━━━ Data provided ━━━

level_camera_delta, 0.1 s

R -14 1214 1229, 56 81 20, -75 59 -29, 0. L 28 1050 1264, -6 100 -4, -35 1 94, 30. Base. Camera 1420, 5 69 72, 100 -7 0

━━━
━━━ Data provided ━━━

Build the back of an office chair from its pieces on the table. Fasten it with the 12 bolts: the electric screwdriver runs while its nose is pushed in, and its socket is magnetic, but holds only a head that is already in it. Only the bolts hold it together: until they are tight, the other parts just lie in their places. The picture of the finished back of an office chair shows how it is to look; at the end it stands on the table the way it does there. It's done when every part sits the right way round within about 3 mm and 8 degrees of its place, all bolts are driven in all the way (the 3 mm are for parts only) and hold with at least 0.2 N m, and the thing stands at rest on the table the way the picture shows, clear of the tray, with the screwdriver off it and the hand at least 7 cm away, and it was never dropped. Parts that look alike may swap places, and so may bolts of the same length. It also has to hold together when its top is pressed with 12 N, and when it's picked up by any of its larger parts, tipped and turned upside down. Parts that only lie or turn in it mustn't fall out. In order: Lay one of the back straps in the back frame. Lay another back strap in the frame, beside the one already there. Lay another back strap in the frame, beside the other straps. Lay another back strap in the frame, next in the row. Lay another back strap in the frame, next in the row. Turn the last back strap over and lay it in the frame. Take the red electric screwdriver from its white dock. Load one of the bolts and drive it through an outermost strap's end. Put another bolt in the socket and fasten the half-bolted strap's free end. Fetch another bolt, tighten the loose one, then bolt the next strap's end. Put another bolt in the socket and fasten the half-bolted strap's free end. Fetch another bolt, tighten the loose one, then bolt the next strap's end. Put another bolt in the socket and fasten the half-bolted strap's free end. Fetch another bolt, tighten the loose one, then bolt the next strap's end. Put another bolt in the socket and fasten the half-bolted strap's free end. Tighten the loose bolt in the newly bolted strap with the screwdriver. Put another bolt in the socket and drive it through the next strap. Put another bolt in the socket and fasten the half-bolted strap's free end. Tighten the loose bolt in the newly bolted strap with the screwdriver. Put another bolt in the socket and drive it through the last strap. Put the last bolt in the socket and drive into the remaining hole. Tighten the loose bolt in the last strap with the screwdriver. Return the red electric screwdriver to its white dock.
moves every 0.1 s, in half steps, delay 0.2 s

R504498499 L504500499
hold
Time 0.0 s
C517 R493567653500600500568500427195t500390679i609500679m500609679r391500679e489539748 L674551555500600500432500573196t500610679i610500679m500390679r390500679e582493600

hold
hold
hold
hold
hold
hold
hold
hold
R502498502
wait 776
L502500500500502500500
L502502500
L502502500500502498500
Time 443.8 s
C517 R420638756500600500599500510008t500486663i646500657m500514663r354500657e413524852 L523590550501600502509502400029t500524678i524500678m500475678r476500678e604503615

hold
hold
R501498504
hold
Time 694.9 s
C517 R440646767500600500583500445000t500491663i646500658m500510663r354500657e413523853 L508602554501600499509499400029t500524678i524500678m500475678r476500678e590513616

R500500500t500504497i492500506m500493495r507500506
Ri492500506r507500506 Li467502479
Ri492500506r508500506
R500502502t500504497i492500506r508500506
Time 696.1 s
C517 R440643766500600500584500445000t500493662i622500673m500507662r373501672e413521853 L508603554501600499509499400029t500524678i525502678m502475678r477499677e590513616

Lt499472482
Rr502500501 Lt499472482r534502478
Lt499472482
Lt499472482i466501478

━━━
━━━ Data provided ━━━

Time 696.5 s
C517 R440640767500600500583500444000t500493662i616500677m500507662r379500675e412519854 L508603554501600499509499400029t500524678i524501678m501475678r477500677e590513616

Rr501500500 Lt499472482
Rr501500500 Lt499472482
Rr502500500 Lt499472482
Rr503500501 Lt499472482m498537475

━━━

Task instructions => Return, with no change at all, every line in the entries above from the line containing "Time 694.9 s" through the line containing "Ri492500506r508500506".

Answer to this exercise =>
Time 694.9 s
C517 R440646767500600500583500445000t500491663i646500658m500510663r354500657e413523853 L508602554501600499509499400029t500524678i524500678m500475678r476500678e590513616

R500500500t500504497i492500506m500493495r507500506
Ri492500506r507500506 Li467502479
Ri492500506r508500506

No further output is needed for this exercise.